ECLI:NL:RBDHA:2025:21838
Rechtbank Den Haag
- Voorlopige voorziening
- Rechtspraak.nl
Afwijzing verzoek voorlopige voorziening in asielzaak met betrekking tot verantwoordelijkheid Frankrijk
In de zaak voor de Rechtbank Den Haag, zittingsplaats Utrecht, is op 19 november 2025 uitspraak gedaan door de voorzieningenrechter in de procedure met zaaknummer NL25.50290. Verzoeker, vertegenwoordigd door zijn gemachtigde mr. E.H. Bokhorst, had een aanvraag ingediend voor een verblijfsvergunning asiel voor bepaalde tijd. De Minister van Asiel en Migratie, vertegenwoordigd door mr. J.A.A. Willems, had deze aanvraag echter niet in behandeling genomen, met als reden dat Frankrijk verantwoordelijk was voor de behandeling van de aanvraag. Verzoeker heeft hiertegen beroep ingesteld en verzocht om een voorlopige voorziening. De voorzieningenrechter heeft het verzoek op 28 oktober 2025 behandeld, waarbij verzoeker en zijn gemachtigde aanwezig waren, evenals een tolk, A. Med Belkassem. De minister was vertegenwoordigd door zijn gemachtigde.

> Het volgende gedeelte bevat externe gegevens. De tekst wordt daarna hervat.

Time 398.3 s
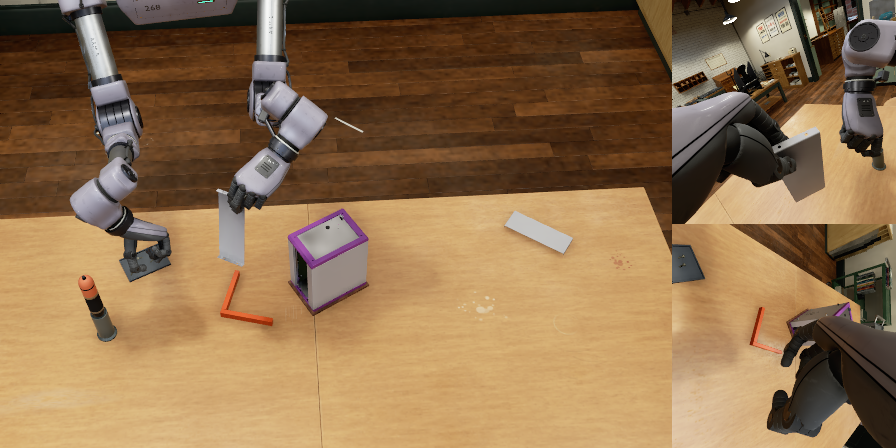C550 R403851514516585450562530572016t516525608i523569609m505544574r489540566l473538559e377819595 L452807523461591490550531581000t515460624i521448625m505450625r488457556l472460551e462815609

In de overwegingen van de voorzieningenrechter werd opgemerkt dat er op dezelfde dag een uitspraak was gedaan in een andere zaak (NL25.50289) die betrekking had op het beroep van verzoeker. Aangezien er inmiddels een uitspraak was gedaan, was er geen noodzaak meer voor een voorlopige voorziening. De voorzieningenrechter heeft het verzoek om voorlopige voorziening dan ook afgewezen. Tevens werd er geen aanleiding gezien voor een proceskostenveroordeling. De uitspraak is openbaar gemaakt op 19 november 2025 en tegen deze uitspraak staat geen hoger beroep of verzet open.